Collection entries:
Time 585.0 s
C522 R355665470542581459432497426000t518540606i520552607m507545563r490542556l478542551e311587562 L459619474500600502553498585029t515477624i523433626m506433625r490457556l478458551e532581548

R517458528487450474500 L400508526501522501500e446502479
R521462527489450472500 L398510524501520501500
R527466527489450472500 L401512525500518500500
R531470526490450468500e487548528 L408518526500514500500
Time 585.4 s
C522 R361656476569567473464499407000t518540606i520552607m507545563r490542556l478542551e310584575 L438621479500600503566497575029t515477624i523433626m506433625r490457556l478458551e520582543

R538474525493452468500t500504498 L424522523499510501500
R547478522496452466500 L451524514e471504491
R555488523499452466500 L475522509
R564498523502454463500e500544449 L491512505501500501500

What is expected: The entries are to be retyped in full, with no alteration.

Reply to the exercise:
Time 585.0 s
C522 R355665470542581459432497426000t518540606i520552607m507545563r490542556l478542551e311587562 L459619474500600502553498585029t515477624i523433626m506433625r490457556l478458551e532581548

R517458528487450474500 L400508526501522501500e446502479
R521462527489450472500 L398510524501520501500
R527466527489450472500 L401512525500518500500
R531470526490450468500e487548528 L408518526500514500500
Time 585.4 s
C522 R361656476569567473464499407000t518540606i520552607m507545563r490542556l478542551e310584575 L438621479500600503566497575029t515477624i523433626m506433625r490457556l478458551e520582543

R538474525493452468500t500504498 L424522523499510501500
R547478522496452466500 L451524514e471504491
R555488523499452466500 L475522509
R564498523502454463500e500544449 L491512505501500501500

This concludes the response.